Pour elle, ces nominations politiques ne suffiront pas, à elles seules, à résoudre les problèmes rencontrés par les femmes ghanéennes. « Nous pensions que la création du ministère [de la Condition féminine et de l’enfance], en 2001, était une victoire, mais il s’est avéré que la marginalisation [des femmes] est restée enracinée ».
Si le Ghana est mieux loti en termes de parité des sexes que bien d’autres pays d’Afrique subsaharienne, les femmes restent à la traîne. Quarante-cinq pour cent d’entre elles sont illettrées, contre 28 pour cent des hommes, selon le projet Femmes en développement de l’USAID.

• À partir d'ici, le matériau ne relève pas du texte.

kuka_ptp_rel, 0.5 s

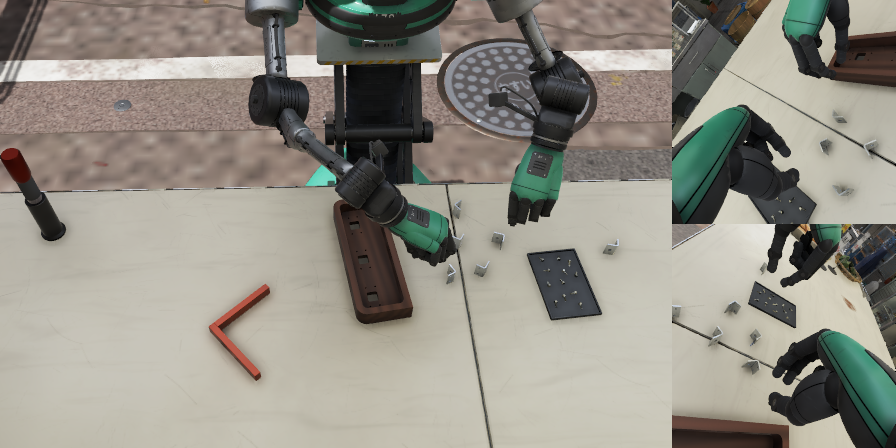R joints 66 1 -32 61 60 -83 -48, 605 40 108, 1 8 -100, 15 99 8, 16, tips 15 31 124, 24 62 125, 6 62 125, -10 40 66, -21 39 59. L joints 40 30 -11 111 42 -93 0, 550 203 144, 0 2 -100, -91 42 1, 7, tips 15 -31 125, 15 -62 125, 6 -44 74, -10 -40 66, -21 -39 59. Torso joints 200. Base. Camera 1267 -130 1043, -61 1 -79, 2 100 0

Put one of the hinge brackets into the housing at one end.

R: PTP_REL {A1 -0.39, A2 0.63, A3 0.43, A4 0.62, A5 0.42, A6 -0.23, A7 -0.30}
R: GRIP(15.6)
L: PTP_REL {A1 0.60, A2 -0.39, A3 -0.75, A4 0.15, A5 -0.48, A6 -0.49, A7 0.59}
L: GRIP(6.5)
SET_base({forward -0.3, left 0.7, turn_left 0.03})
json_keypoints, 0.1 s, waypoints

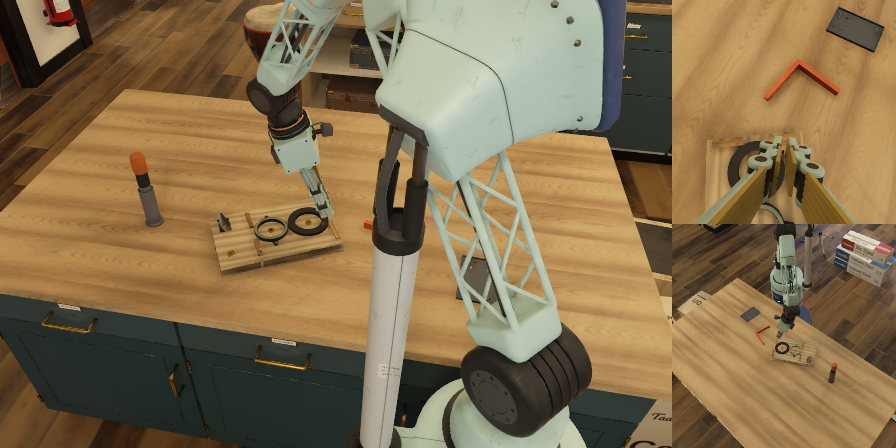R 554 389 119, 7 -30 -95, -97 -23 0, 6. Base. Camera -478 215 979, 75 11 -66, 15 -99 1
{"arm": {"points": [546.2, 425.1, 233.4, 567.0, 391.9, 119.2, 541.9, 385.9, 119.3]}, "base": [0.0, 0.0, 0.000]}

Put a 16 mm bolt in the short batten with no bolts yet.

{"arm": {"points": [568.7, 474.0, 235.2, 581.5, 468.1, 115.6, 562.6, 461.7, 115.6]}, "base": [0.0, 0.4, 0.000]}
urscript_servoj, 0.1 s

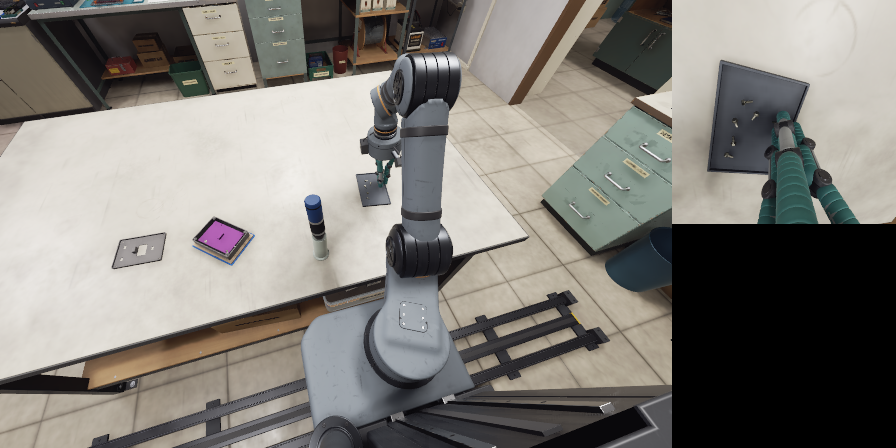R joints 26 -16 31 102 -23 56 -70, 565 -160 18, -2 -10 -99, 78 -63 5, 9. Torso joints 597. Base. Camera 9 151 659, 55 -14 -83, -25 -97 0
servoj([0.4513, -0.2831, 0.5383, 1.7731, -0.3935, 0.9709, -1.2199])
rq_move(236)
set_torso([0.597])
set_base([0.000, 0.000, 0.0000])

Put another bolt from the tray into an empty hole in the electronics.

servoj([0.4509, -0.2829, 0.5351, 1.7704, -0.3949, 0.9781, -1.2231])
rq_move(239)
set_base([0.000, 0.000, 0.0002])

Le taux global d’inscription à l’école primaire est de 78 pour cent pour les filles, contre 85 pour cent pour les garçons. Ce taux d’inscription est toutefois relativement élevé pour l’Afrique subsaharienne, où selon l’UNESCO, les filles représentent 54 pour cent des élèves inscrits à l’école primaire.
Selon les estimations du ministère de la Condition féminine et de l’enfance, les mutilations génitales féminines/excisions touchent encore 15 à 30 pour cent des femmes du Ghana.
Scepticisme
Un analyste reste néanmoins sceptique quant aux progrès que permettra d’accomplir la position apparente du gouvernement en faveur des femmes.
Kwesi Amakye, professeur de sciences politiques à l’université Kwame Nkrumah des sciences et technologies de Kumasi, dans le centre du pays, a qualifié de « symbolique » la politique adoptée par le gouvernement en vue de confier au moins 40 pour cent des postes gouvernementaux à des femmes.
« Les uns après les autres, les gouvernements font des expériences pour régler la question des femmes, mais les problèmes subsistent », a-t-il estimé.
Certaines femmes nourrissent des doutes semblables, mais espèrent que les femmes actuellement au pouvoir leur prouveront qu’elles ont tort.
« Je crois malheureusement » que les mesures adoptées par le gouvernement en vue de favoriser les femmes ne sont que de pure forme, a déclaré Dorris Azumah, 34 ans. « Le gouvernement actuel fait preuve d’une certaine volonté, mais [pour accomplir de vrais progrès, il faudra] faire pression de l’intérieur, et c’est cela que j’attends de la part des quelques femmes nommées ».
Julian Amakwah, 36 ans, occupe le poste de comptable dans le secteur public. Elle a expliqué à IRIN qu’on ne lui avait pas accordé de promotion. « A mon avis, mes supérieurs ne me croient pas apte à remplir cette tâche parce que je suis une femme et que j’ai un enfant ».
« Les changements observés [au sein du gouvernement] seront vains si les femmes au pouvoir ne font pas pression pour l’adoption de réformes radicales dans le service public », a-t-elle dit. « Mais je suis contente, parce que c’est un bon début ».